Happy friendship day to everyone.

I am sure we all have few very close friends in life, for which we are definitely thankful to lord. And on os.me I have really made good friends with few people , all due to the grace of Swami.

We all know friends walk beside us no matter what the circumstances are and how rough the path is. They know us better than others do.

I feel having a close and genuine friend makes our life complete. Friendship is one of the most honest and trustworthy relations that help us live a meaningful life.

It is an investment that improves your bond with the other person and it grows with time. The more you care for it, the happier you will be.

Though I have many friends and I know I am a close friend for them , but I am not sure if I can say the same about others.

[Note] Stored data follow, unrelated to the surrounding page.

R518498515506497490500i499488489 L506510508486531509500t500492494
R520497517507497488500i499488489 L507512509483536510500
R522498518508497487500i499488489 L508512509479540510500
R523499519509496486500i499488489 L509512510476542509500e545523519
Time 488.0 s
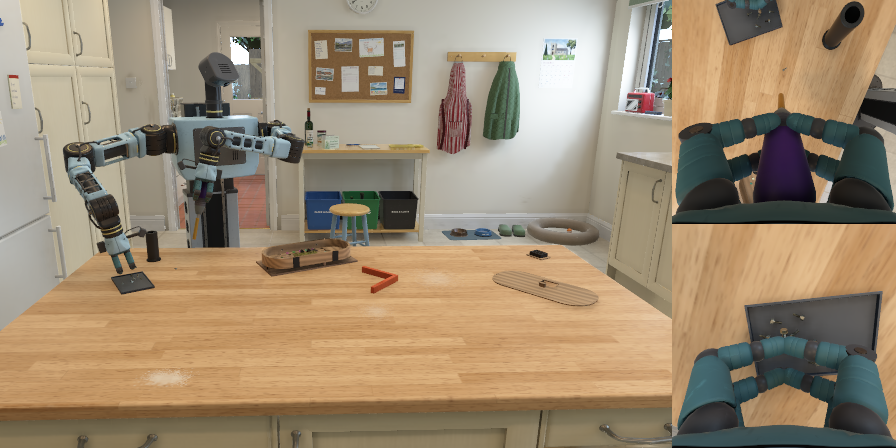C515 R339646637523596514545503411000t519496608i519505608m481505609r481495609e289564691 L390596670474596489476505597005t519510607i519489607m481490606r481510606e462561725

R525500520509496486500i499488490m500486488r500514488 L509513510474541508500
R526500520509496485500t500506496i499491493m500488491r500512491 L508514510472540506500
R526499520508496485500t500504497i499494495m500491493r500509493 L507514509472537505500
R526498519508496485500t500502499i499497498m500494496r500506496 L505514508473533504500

As I am not open to many and even my closest friends don’t know much about me or my thinking.

Today, however, I want to talk about a special friendship bond that I have created over few years. This bond is between the kids of my building and me.

It has two parts-

FIRST:

There are 8 kids, including my daughter, in our building and I am their best friend. These kids are from various age groups- from 2 years to 17 years.

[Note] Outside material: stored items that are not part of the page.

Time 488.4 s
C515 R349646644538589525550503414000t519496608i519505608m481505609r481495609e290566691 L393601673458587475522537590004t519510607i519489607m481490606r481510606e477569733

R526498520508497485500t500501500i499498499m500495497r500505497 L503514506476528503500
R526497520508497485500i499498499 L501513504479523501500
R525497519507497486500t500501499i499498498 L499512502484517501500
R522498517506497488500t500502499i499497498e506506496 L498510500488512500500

I have always loved kids and love to spend time with them, except my daughter as being a mom drains me out sometimes😆. But I am always available to these kids. They confide in me. They discuss every issue with me be it their classmate’s birthday celebration or bullying by senior mates or having a crush on someone.

I have made such a comfort level with them that they can talk about just anything with me. They play with me, jump on my back, swing in my arms, make me dance and sing and do all crazy activities.

In the process I try to teach them some values, make them aware about the world issues, practice yoga, and teach them their subjects too. Their mothers send them every day to my home with their home works too. I also prepare them for their debates, assignments and school competitions. 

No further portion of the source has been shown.